Por Fernando Molica em 05 de junho de 2008 | Comentários (10)

Agora é definitivo: o advogado gaúcho Antonio Expedito Carvalho Perera, personagem do meu livro “O homem que morreu três vezes” (Record, 2003), está oficialmente morto. De acordo com o advogado Hugo Xavier da Costa, contratado por Cristina (filha única de Perera), nesta quarta-feira esgotou-se o prazo para que fosse apresentado recurso contra a decisão do juiz Leonyz Lopes Campos da Silva, do Tribunal de Justiça de Goiás.
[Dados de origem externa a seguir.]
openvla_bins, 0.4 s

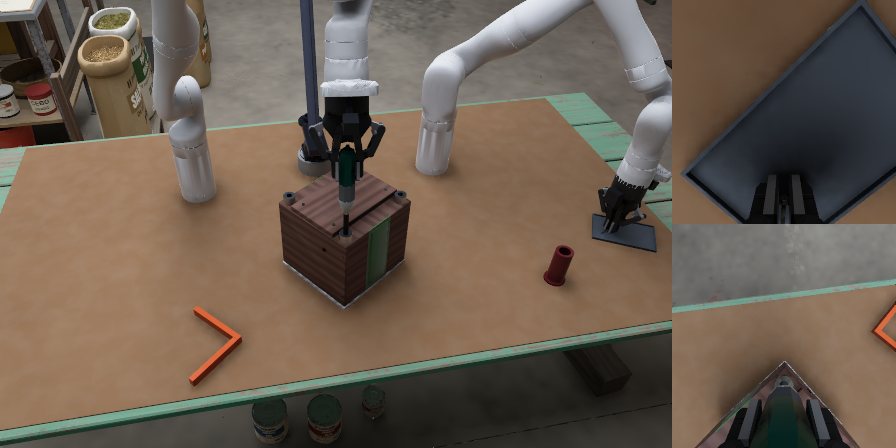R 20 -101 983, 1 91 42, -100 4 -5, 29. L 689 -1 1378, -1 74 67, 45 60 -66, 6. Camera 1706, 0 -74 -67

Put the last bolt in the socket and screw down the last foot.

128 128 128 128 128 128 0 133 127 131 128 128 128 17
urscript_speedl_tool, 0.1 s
No último dia 22 de abril, o juiz reconheceu o que está explícito no livro: Perera e Paulo Parra são a mesma pessoa. Parra – nome assumido por Perera para fugir à perseguição de órgãos de segurança europeus – morreu no dia 1º. de março de 1996, foi cremado e suas cinzas estão no cemitério de Bettola, na Itália. Na sentença, o juiz declara a morte presumida de Perera e determina que o “cartório do registro civil competente” faça “o assento do óbito de Antonio Expedito Carvalho Perera”. A certidão de óbito de Parra está publicada em “O homem que morreu três vezes”.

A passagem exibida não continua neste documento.